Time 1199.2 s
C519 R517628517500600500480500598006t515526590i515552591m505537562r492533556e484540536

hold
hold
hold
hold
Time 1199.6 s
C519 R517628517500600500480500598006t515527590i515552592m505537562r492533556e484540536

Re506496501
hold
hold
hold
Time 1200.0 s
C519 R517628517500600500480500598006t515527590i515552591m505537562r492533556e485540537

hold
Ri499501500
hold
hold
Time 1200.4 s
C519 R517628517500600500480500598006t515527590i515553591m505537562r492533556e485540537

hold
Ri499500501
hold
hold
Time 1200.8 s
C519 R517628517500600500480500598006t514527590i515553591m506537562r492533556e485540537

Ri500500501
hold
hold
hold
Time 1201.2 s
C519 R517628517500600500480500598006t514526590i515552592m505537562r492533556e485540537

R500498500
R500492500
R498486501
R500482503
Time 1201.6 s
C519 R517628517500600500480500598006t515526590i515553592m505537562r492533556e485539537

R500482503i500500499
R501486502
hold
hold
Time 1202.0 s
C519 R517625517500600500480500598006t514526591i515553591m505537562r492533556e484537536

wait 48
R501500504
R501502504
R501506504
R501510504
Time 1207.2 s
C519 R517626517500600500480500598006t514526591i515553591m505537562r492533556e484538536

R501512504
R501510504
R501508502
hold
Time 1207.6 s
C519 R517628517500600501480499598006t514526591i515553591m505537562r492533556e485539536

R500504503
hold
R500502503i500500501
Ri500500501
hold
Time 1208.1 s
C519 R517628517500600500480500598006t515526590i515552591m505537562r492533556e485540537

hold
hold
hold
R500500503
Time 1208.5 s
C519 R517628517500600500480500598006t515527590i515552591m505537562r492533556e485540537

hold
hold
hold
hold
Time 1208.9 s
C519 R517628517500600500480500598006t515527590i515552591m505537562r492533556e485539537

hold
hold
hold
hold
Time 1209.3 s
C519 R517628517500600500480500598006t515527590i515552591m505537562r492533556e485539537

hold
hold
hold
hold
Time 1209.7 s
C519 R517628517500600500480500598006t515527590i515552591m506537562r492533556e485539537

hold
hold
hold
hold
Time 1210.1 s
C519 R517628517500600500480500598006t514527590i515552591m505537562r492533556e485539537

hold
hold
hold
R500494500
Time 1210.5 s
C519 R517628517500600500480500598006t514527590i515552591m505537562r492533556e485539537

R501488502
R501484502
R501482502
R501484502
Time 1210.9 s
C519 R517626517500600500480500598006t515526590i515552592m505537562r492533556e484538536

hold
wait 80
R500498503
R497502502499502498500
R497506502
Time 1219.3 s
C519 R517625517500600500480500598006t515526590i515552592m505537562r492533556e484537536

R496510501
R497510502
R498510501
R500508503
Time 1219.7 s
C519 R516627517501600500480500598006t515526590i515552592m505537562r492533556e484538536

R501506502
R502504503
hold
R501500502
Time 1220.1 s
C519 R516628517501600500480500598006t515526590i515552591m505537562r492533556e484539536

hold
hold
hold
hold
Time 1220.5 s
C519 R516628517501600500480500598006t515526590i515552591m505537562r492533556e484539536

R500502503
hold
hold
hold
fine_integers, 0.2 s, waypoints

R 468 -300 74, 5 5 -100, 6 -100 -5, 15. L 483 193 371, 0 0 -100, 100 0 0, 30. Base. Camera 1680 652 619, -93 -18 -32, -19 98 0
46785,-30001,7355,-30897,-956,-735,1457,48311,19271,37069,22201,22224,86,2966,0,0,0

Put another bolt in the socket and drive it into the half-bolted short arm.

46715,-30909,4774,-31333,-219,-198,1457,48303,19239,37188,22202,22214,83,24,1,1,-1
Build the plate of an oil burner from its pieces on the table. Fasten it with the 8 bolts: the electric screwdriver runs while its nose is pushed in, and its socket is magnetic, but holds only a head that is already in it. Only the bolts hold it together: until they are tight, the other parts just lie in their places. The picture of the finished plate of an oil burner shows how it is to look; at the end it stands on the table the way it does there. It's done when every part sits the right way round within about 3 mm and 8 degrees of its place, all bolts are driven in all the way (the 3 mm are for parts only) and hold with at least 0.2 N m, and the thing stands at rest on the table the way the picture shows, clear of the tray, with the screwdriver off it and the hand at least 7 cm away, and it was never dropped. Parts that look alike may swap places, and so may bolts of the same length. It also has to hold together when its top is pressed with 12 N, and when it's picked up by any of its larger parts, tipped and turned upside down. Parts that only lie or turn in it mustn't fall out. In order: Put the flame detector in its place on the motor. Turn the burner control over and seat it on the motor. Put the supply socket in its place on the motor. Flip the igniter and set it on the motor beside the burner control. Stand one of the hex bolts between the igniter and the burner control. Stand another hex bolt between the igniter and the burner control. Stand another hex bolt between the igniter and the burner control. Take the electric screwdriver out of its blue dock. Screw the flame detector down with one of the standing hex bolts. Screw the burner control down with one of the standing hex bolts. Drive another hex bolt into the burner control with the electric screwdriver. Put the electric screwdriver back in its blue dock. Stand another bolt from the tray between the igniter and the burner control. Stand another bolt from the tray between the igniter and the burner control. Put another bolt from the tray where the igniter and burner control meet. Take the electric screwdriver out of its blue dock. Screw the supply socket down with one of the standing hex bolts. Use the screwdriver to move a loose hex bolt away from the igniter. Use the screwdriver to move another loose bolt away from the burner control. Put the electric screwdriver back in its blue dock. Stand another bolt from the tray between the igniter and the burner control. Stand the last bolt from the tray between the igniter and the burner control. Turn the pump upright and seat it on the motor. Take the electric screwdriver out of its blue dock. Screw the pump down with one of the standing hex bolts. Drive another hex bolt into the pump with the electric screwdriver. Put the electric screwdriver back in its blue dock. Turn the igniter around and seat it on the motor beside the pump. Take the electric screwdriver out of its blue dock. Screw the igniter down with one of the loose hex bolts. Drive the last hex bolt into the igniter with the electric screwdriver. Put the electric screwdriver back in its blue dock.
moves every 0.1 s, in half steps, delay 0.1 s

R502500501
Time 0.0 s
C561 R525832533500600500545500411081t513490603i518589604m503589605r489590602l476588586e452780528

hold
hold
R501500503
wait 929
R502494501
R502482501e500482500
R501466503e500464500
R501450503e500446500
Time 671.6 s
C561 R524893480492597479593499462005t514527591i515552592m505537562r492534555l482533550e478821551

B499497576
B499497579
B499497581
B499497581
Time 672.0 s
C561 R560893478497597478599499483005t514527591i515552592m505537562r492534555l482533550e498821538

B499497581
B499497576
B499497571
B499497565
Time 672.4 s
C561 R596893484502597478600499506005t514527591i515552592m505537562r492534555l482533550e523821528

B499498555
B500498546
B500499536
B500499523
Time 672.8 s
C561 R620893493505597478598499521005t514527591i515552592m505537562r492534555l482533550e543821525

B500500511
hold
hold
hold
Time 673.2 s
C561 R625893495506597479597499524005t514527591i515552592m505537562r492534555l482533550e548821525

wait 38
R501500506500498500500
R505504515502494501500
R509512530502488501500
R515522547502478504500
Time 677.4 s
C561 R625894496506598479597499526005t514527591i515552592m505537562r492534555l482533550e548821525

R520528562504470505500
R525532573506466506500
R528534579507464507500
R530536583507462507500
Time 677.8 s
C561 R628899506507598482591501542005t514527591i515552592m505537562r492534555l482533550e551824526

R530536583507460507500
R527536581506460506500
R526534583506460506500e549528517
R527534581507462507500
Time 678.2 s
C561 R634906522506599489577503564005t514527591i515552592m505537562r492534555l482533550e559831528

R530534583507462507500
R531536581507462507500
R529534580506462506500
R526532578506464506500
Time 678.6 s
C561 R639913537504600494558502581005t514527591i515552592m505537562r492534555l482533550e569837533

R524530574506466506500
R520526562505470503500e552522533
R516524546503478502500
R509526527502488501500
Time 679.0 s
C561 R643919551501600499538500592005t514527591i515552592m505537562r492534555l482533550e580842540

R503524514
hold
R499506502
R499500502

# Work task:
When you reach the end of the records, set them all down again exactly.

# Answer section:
Time 1199.2 s
C519 R517628517500600500480500598006t515526590i515552591m505537562r492533556e484540536

hold
hold
hold
hold
Time 1199.6 s
C519 R517628517500600500480500598006t515527590i515552592m505537562r492533556e484540536

Re506496501
hold
hold
hold
Time 1200.0 s
C519 R517628517500600500480500598006t515527590i515552591m505537562r492533556e485540537

hold
Ri499501500
hold
hold
Time 1200.4 s
C519 R517628517500600500480500598006t515527590i515553591m505537562r492533556e485540537

hold
Ri499500501
hold
hold
Time 1200.8 s
C519 R517628517500600500480500598006t514527590i515553591m506537562r492533556e485540537

Ri500500501
hold
hold
hold
Time 1201.2 s
C519 R517628517500600500480500598006t514526590i515552592m505537562r492533556e485540537

R500498500
R500492500
R498486501
R500482503
Time 1201.6 s
C519 R517628517500600500480500598006t515526590i515553592m505537562r492533556e485539537

R500482503i500500499
R501486502
hold
hold
Time 1202.0 s
C519 R517625517500600500480500598006t514526591i515553591m505537562r492533556e484537536

wait 48
R501500504
R501502504
R501506504
R501510504
Time 1207.2 s
C519 R517626517500600500480500598006t514526591i515553591m505537562r492533556e484538536

R501512504
R501510504
R501508502
hold
Time 1207.6 s
C519 R517628517500600501480499598006t514526591i515553591m505537562r492533556e485539536

R500504503
hold
R500502503i500500501
Ri500500501
hold
Time 1208.1 s
C519 R517628517500600500480500598006t515526590i515552591m505537562r492533556e485540537

hold
hold
hold
R500500503
Time 1208.5 s
C519 R517628517500600500480500598006t515527590i515552591m505537562r492533556e485540537

hold
hold
hold
hold
Time 1208.9 s
C519 R517628517500600500480500598006t515527590i515552591m505537562r492533556e485539537

hold
hold
hold
hold
Time 1209.3 s
C519 R517628517500600500480500598006t515527590i515552591m505537562r492533556e485539537

hold
hold
hold
hold
Time 1209.7 s
C519 R517628517500600500480500598006t515527590i515552591m506537562r492533556e485539537

hold
hold
hold
hold
Time 1210.1 s
C519 R517628517500600500480500598006t514527590i515552591m505537562r492533556e485539537

hold
hold
hold
R500494500
Time 1210.5 s
C519 R517628517500600500480500598006t514527590i515552591m505537562r492533556e485539537

R501488502
R501484502
R501482502
R501484502
Time 1210.9 s
C519 R517626517500600500480500598006t515526590i515552592m505537562r492533556e484538536

hold
wait 80
R500498503
R497502502499502498500
R497506502
Time 1219.3 s
C519 R517625517500600500480500598006t515526590i515552592m505537562r492533556e484537536

R496510501
R497510502
R498510501
R500508503
Time 1219.7 s
C519 R516627517501600500480500598006t515526590i515552592m505537562r492533556e484538536

R501506502
R502504503
hold
R501500502
Time 1220.1 s
C519 R516628517501600500480500598006t515526590i515552591m505537562r492533556e484539536

hold
hold
hold
hold
Time 1220.5 s
C519 R516628517501600500480500598006t515526590i515552591m505537562r492533556e484539536

R500502503
hold
hold
hold
fine_integers, 0.2 s, waypoints

R 468 -300 74, 5 5 -100, 6 -100 -5, 15. L 483 193 371, 0 0 -100, 100 0 0, 30. Base. Camera 1680 652 619, -93 -18 -32, -19 98 0
46785,-30001,7355,-30897,-956,-735,1457,48311,19271,37069,22201,22224,86,2966,0,0,0

Put another bolt in the socket and drive it into the half-bolted short arm.

46715,-30909,4774,-31333,-219,-198,1457,48303,19239,37188,22202,22214,83,24,1,1,-1
Build the plate of an oil burner from its pieces on the table. Fasten it with the 8 bolts: the electric screwdriver runs while its nose is pushed in, and its socket is magnetic, but holds only a head that is already in it. Only the bolts hold it together: until they are tight, the other parts just lie in their places. The picture of the finished plate of an oil burner shows how it is to look; at the end it stands on the table the way it does there. It's done when every part sits the right way round within about 3 mm and 8 degrees of its place, all bolts are driven in all the way (the 3 mm are for parts only) and hold with at least 0.2 N m, and the thing stands at rest on the table the way the picture shows, clear of the tray, with the screwdriver off it and the hand at least 7 cm away, and it was never dropped. Parts that look alike may swap places, and so may bolts of the same length. It also has to hold together when its top is pressed with 12 N, and when it's picked up by any of its larger parts, tipped and turned upside down. Parts that only lie or turn in it mustn't fall out. In order: Put the flame detector in its place on the motor. Turn the burner control over and seat it on the motor. Put the supply socket in its place on the motor. Flip the igniter and set it on the motor beside the burner control. Stand one of the hex bolts between the igniter and the burner control. Stand another hex bolt between the igniter and the burner control. Stand another hex bolt between the igniter and the burner control. Take the electric screwdriver out of its blue dock. Screw the flame detector down with one of the standing hex bolts. Screw the burner control down with one of the standing hex bolts. Drive another hex bolt into the burner control with the electric screwdriver. Put the electric screwdriver back in its blue dock. Stand another bolt from the tray between the igniter and the burner control. Stand another bolt from the tray between the igniter and the burner control. Put another bolt from the tray where the igniter and burner control meet. Take the electric screwdriver out of its blue dock. Screw the supply socket down with one of the standing hex bolts. Use the screwdriver to move a loose hex bolt away from the igniter. Use the screwdriver to move another loose bolt away from the burner control. Put the electric screwdriver back in its blue dock. Stand another bolt from the tray between the igniter and the burner control. Stand the last bolt from the tray between the igniter and the burner control. Turn the pump upright and seat it on the motor. Take the electric screwdriver out of its blue dock. Screw the pump down with one of the standing hex bolts. Drive another hex bolt into the pump with the electric screwdriver. Put the electric screwdriver back in its blue dock. Turn the igniter around and seat it on the motor beside the pump. Take the electric screwdriver out of its blue dock. Screw the igniter down with one of the loose hex bolts. Drive the last hex bolt into the igniter with the electric screwdriver. Put the electric screwdriver back in its blue dock.
moves every 0.1 s, in half steps, delay 0.1 s

R502500501
Time 0.0 s
C561 R525832533500600500545500411081t513490603i518589604m503589605r489590602l476588586e452780528

hold
hold
R501500503
wait 929
R502494501
R502482501e500482500
R501466503e500464500
R501450503e500446500
Time 671.6 s
C561 R524893480492597479593499462005t514527591i515552592m505537562r492534555l482533550e478821551

B499497576
B499497579
B499497581
B499497581
Time 672.0 s
C561 R560893478497597478599499483005t514527591i515552592m505537562r492534555l482533550e498821538

B499497581
B499497576
B499497571
B499497565
Time 672.4 s
C561 R596893484502597478600499506005t514527591i515552592m505537562r492534555l482533550e523821528

B499498555
B500498546
B500499536
B500499523
Time 672.8 s
C561 R620893493505597478598499521005t514527591i515552592m505537562r492534555l482533550e543821525

B500500511
hold
hold
hold
Time 673.2 s
C561 R625893495506597479597499524005t514527591i515552592m505537562r492534555l482533550e548821525

wait 38
R501500506500498500500
R505504515502494501500
R509512530502488501500
R515522547502478504500
Time 677.4 s
C561 R625894496506598479597499526005t514527591i515552592m505537562r492534555l482533550e548821525

R520528562504470505500
R525532573506466506500
R528534579507464507500
R530536583507462507500
Time 677.8 s
C561 R628899506507598482591501542005t514527591i515552592m505537562r492534555l482533550e551824526

R530536583507460507500
R527536581506460506500
R526534583506460506500e549528517
R527534581507462507500
Time 678.2 s
C561 R634906522506599489577503564005t514527591i515552592m505537562r492534555l482533550e559831528

R530534583507462507500
R531536581507462507500
R529534580506462506500
R526532578506464506500
Time 678.6 s
C561 R639913537504600494558502581005t514527591i515552592m505537562r492534555l482533550e569837533

R524530574506466506500
R520526562505470503500e552522533
R516524546503478502500
R509526527502488501500
Time 679.0 s
C561 R643919551501600499538500592005t514527591i515552592m505537562r492534555l482533550e580842540

R503524514
hold
R499506502
R499500502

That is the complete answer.